The outbreak of COVID-19 impacted the market. The pandemic increased the incidence rate of Duchenne muscular dystrophy. For instance, according to the NCBI research article published in April 2021, people with neuromuscular abnormalities, such as muscular dystrophy, were more likely to experience more severe symptoms of COVID-19, especially if they had cardiac or breathing problems. Similarly, another research article published in April 2021 showed that patients with Duchenne muscular dystrophy were considered a high-risk population due to the worldwide COVID-19 pandemic. The median Forced Vital Capacity increased somewhat, from 76.0% before COVID-19 infection to 79.5% subsequently, among Duchenne muscular dystrophy (DMD) individuals who tested positive for the virus before and after COVID-19, but the difference was not statistically significant. Thus, people suffering from Duchenne muscular dystrophy were more prone to COVID-19, owing to which the treatment adoption rate of Duchenne muscular dystrophy increased to avoid COVID-19 complications during the pandemic. Thus, the market witnessed considerable growth during the pandemic and is expected to maintain an upward trend over the forecast period.

The rising burden of Duchenne Muscular Dystrophy (DMD), increasing investments in research and development of novel therapies for DMD, and increasing awareness campaigns for DMD are the major drivers for the market. For instance, according to the research article published by the NCBI in February 2022, the global prevalence of muscular dystrophy was estimated at 3.6 per 100,000 people, and the largest prevalence in Americans was at 5.1 per 100,000 people. Similarly, as per the data published by the CDC in November 2022, the estimated prevalence of Duchenne and Becker muscular dystrophy (DBMD) was about 1 in every 5,000 males aged 5-9 years. Furthermore, increasing investment in research and development by the private and public sectors has also increased the clinical trials to evaluate potential treatments for Duchenne muscular dystrophy. The sole approved pharmacological therapy for managing DMD is an anti-inflammatory regimen based on corticosteroids. In recent years, there has been a significant increase in the discovery and development of pharmaceutical drugs. Nearly all major companies are now focusing on R&D, which is likely to significantly impact the market in the coming years. For instance, in January 2023, Parent Project Muscular Dystrophy (PPMD) announced a USD 500,000 programmatic investment in Myosana Therapeutics, Inc. (Myosana) to support the company's continuing development and translation of a non-viral gene therapy delivery platform aiming to slow skeletal muscle degeneration and heart failure in Duchenne. Thus, increasing cases of Duchenne Muscular Dystrophy and rising investments in research and development are expected to propel the demand for the treatment, which in turn may positively impact the market growth.
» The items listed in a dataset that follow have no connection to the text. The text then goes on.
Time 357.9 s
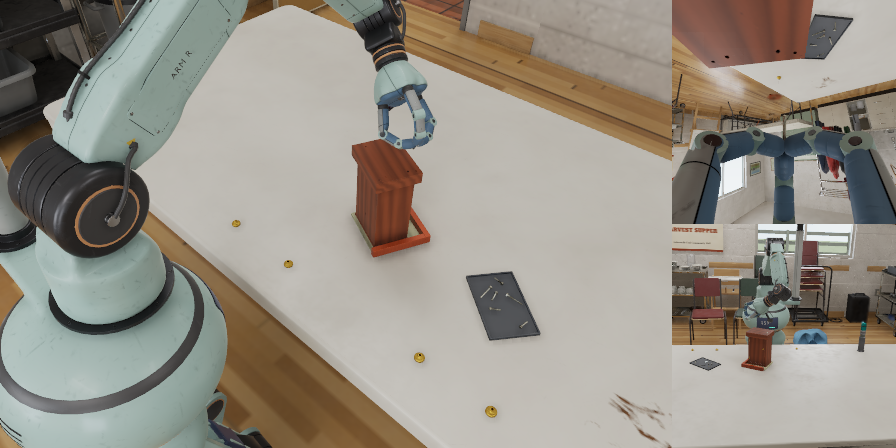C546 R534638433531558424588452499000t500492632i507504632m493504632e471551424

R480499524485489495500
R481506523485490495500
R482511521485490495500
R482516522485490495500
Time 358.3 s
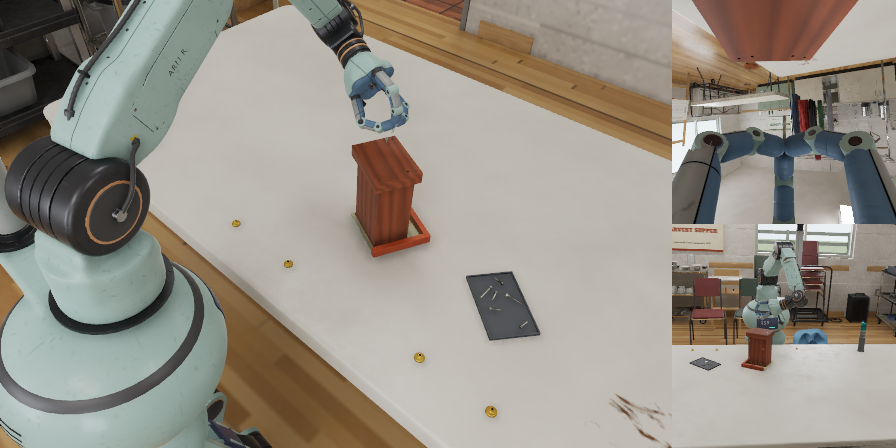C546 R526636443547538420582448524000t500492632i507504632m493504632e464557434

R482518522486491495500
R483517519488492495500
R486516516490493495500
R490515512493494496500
Furthermore, mutation-specific therapies will probably become a breakthrough in treating Duchenne muscular dystrophy. Additionally, there has been an increase in the number of campaigns to raise awareness of Duchenne muscular dystrophy disorder, the development of mutation-specific therapies, the prevalence of the disease, the number of products in development, and the introduction of therapies like Exondys51 and Translarna as well as corticosteroid-based anti-inflammatory drugs. Thus, the introduction of novel medications and therapies, disease-modifying therapies, significant support from several firms for drug research, and support from patient advocacy groups on the regulatory approval process are major drivers of the global market for Duchenne muscular dystrophy.

However, the lack of standardization to measure clinical efficacy across all stages of DMD may hinder the market growth over the forecast period.

Duchenne Muscular Dystrophy Treatment Market Trends

The Exon-skipping Segment is Expected to Hold a Major Market Share Over the Forecast Period

Internal deletions in the gene for dystrophin, a protein crucial for preserving the integrity of muscle cell membranes, are the primary cause of Duchenne muscular dystrophy. One prospective therapeutic strategy is to mask an exon near the location where the others are missing to allow the remaining exons to come together. Exon-skipping is one of the most effective treatment strategies for restoring the expression of a shortened but functional dystrophin protein.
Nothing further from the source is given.